Case and point an understandable but odd bit of sadness that struck me last night as I was falling asleep (I told you it is always sleeping or bedtime). I have a heart cath coming early next week and I was thinking of the things that I need to get in order beforehand. Suddenly I was completely overwhelmed with sadness. If things move the way my cardiologist predicted this is very likely the last heart cath this heart will have done. I am not particularly keen on heart caths or anything, they certainly don’t hold a lot of happy memories. Though there is that one time that Charlotte got to be my nurse and my femoral artery wouldn’t clot so we got to spend quality time with her applying direct pressure to my groin, that was kind of funny.

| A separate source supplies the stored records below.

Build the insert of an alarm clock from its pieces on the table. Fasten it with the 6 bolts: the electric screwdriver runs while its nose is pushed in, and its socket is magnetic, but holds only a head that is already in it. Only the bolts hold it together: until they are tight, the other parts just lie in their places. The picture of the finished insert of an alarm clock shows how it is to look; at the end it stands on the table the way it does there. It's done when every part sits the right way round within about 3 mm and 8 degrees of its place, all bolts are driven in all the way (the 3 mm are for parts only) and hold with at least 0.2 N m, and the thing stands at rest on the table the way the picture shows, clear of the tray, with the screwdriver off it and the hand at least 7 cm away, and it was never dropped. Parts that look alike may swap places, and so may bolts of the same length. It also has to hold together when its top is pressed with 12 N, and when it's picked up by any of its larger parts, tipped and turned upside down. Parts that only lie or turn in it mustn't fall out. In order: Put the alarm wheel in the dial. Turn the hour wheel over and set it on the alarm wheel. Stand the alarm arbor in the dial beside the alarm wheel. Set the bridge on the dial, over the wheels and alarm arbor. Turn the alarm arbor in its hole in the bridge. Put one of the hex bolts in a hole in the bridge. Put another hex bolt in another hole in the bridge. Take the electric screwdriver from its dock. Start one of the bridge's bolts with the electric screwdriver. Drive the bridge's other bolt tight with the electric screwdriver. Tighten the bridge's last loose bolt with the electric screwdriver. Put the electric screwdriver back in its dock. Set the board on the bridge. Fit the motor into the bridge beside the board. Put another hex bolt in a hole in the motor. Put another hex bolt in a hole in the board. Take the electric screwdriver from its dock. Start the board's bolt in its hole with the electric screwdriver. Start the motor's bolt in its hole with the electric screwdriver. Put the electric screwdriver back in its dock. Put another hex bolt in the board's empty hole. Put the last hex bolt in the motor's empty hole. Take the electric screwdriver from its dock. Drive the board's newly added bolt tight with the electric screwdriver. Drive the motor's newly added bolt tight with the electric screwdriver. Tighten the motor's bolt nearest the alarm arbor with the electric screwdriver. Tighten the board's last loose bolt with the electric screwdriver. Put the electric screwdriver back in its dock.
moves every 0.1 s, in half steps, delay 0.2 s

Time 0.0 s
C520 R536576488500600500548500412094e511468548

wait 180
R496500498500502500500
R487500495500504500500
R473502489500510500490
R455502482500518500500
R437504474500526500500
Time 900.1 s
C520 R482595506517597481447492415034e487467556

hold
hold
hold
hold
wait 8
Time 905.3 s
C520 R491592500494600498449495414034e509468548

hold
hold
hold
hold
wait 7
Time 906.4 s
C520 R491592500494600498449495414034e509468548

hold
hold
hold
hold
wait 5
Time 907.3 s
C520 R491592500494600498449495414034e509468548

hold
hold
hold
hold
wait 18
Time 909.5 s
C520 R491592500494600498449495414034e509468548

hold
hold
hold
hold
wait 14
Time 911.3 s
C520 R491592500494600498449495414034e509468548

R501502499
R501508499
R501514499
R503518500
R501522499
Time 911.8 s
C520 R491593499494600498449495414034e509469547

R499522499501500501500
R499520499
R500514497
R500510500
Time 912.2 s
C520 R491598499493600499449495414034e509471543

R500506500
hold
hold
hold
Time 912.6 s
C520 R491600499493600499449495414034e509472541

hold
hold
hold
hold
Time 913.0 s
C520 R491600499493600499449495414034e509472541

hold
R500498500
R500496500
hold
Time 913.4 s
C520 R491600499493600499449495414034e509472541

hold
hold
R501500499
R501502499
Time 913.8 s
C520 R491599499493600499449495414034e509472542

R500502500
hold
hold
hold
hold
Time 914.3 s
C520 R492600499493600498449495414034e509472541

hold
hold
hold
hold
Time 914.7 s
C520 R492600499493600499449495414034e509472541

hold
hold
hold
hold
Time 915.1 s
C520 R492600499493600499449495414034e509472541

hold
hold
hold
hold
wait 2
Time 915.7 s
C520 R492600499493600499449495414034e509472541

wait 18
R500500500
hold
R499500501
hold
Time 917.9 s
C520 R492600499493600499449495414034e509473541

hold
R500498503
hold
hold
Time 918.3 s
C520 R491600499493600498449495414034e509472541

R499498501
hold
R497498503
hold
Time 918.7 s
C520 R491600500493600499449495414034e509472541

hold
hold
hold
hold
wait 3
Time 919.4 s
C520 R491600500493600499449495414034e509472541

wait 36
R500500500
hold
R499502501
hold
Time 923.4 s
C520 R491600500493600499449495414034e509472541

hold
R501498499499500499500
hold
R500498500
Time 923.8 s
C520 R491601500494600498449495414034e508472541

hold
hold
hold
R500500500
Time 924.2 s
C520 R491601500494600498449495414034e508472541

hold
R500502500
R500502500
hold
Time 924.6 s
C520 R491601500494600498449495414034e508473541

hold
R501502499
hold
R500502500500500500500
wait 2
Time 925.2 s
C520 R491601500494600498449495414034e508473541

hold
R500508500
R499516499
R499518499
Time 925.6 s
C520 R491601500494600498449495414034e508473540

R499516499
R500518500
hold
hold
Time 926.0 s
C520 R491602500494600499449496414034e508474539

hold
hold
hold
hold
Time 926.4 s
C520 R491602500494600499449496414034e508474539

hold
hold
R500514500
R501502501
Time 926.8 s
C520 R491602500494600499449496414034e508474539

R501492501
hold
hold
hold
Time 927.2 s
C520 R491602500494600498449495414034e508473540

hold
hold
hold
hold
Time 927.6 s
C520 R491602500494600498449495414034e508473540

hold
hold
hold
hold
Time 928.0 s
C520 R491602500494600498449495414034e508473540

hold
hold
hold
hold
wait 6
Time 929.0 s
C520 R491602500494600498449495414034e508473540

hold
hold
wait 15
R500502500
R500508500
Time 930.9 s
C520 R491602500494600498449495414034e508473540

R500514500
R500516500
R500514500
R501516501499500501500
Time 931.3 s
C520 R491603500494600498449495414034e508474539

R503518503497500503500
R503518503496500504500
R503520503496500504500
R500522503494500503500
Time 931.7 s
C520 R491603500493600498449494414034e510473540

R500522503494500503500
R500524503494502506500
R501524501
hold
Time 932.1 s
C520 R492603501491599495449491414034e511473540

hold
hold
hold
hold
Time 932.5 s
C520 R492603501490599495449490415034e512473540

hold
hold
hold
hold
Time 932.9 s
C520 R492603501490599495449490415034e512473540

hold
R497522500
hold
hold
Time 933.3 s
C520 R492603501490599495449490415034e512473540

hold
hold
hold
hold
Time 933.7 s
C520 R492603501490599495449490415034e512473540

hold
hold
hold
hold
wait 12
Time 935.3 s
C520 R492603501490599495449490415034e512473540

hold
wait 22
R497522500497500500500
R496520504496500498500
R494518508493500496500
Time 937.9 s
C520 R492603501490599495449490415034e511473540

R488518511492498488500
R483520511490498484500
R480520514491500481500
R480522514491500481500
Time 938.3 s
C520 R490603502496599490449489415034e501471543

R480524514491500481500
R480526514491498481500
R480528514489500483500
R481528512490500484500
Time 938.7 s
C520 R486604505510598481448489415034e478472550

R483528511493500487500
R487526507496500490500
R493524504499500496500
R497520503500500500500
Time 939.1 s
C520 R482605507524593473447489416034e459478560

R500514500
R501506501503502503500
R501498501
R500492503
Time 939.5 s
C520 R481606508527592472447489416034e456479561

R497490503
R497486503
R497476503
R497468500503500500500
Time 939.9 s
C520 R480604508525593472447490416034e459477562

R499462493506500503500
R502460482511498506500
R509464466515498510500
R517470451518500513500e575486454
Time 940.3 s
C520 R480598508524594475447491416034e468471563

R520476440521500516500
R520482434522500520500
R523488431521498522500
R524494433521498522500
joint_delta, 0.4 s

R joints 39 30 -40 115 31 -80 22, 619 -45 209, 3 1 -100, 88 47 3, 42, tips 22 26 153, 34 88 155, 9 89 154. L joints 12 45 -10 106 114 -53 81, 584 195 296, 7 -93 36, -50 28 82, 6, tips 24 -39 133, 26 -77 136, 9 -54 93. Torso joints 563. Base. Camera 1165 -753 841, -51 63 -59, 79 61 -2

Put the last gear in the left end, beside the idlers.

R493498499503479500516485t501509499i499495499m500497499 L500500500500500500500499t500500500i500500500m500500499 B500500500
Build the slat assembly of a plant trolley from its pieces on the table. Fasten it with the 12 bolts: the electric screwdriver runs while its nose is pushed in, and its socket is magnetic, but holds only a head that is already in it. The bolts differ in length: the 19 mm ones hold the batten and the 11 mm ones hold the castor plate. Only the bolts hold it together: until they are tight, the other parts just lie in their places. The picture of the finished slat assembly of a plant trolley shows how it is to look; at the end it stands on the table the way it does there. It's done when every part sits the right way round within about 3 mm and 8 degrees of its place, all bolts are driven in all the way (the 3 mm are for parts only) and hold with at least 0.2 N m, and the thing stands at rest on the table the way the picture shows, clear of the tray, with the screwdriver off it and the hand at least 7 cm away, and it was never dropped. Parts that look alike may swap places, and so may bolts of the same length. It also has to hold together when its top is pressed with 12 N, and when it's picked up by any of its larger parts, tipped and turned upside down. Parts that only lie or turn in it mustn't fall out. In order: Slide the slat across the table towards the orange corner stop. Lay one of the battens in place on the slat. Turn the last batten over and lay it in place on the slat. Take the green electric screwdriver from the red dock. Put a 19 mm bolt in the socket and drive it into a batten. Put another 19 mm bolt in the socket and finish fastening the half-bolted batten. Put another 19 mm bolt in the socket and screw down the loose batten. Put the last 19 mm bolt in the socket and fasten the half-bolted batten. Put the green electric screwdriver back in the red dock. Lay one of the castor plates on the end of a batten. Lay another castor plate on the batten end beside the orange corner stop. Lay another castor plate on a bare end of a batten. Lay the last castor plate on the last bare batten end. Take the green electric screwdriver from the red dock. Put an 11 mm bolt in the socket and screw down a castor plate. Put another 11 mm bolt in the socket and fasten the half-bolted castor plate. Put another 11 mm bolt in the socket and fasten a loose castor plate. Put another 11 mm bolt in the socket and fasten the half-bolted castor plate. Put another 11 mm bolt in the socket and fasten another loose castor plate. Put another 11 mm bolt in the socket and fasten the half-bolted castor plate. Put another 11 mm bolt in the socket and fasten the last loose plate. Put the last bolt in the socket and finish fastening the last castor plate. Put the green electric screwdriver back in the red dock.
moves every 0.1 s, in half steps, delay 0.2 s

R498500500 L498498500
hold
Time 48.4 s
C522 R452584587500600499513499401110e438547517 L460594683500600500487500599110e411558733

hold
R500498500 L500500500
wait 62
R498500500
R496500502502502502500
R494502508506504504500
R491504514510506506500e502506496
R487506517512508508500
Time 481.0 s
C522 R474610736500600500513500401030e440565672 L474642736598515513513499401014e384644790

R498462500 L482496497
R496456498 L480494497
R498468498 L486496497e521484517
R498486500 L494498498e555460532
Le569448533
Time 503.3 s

That same visit Julie was the last nurse standing and we got to hang out until way past her shift ended because they wanted me to have a bed for overnight but one never came so Charlotte vouched for me that this wasn’t my first rodeo and I would return if I started to bleed out, (I did not in fact bleed out). So while I don’t have any particularly fond memories of heart caths it was just the thought of this being the first “last” for this heart. It struck me harder than I would have imagined. Lasts are hard, even if they are for the best.

It doesn’t help that you are talking to the person who personified everything in her youth (and maybe still has that habit). No stuffy slept on the floor for fear that I would hurt their feelings, when my mom got me a “pet net” for the corner above my bed deciding who went up there and who stayed on the bed might as well have been deciding who lived and who died. I guess in a not so subtle way I still feel like that now, this heart has been loyal, it has been through hell and back and done everything that was asked of it and more, replacing it feels like a bit of a betrayal and facing this first, “last” just really drove that thought home. So, the jack-in-the-box popped open and the feelings jumped out. It wasn’t so much the feelings, but the when and why that surprised me. I knew more feelings would come, I think it will continue to be a mystery what causes them and why I react to them. I will meet them as they come, and I will deal with them as they do. I have a target to work with, I have to start looking at the hard thing a bit more, so I can come to terms with what it means to say goodbye to the heart that has carried me when so many said it couldn’t. I have been given the gift of time to grieve and thank my spiteful, spitfire of a friend while it still beats in my chest. Perhaps, like most grief it won’t be something I completely get over, but something that dulls as time passes and acceptance sets in.